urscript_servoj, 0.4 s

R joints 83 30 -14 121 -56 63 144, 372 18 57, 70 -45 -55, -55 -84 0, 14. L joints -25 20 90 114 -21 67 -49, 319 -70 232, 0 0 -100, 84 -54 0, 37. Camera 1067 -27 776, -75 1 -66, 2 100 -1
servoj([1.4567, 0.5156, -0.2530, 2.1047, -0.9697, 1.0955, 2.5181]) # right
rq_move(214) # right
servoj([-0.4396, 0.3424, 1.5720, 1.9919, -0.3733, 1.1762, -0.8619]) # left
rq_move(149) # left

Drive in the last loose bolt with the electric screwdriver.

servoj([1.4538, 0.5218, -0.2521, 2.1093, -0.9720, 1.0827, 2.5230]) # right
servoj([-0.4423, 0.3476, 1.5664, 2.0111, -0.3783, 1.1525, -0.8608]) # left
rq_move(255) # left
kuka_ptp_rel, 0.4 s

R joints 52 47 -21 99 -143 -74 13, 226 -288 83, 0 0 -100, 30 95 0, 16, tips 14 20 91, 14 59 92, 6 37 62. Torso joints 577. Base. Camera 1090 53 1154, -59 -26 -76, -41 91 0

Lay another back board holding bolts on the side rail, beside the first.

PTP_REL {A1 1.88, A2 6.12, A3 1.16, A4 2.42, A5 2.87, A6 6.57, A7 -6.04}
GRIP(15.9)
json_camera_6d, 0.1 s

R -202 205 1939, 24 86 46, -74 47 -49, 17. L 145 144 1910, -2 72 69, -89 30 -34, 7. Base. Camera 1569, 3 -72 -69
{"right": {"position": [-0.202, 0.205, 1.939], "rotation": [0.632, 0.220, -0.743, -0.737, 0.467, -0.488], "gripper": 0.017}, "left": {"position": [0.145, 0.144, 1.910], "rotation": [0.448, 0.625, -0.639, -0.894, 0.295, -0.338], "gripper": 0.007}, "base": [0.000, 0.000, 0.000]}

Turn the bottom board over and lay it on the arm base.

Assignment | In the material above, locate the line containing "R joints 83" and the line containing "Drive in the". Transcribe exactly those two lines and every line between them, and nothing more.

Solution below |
R joints 83 30 -14 121 -56 63 144, 372 18 57, 70 -45 -55, -55 -84 0, 14. L joints -25 20 90 114 -21 67 -49, 319 -70 232, 0 0 -100, 84 -54 0, 37. Camera 1067 -27 776, -75 1 -66, 2 100 -1
servoj([1.4567, 0.5156, -0.2530, 2.1047, -0.9697, 1.0955, 2.5181]) # right
rq_move(214) # right
servoj([-0.4396, 0.3424, 1.5720, 1.9919, -0.3733, 1.1762, -0.8619]) # left
rq_move(149) # left

Drive in the last loose bolt with the electric screwdriver.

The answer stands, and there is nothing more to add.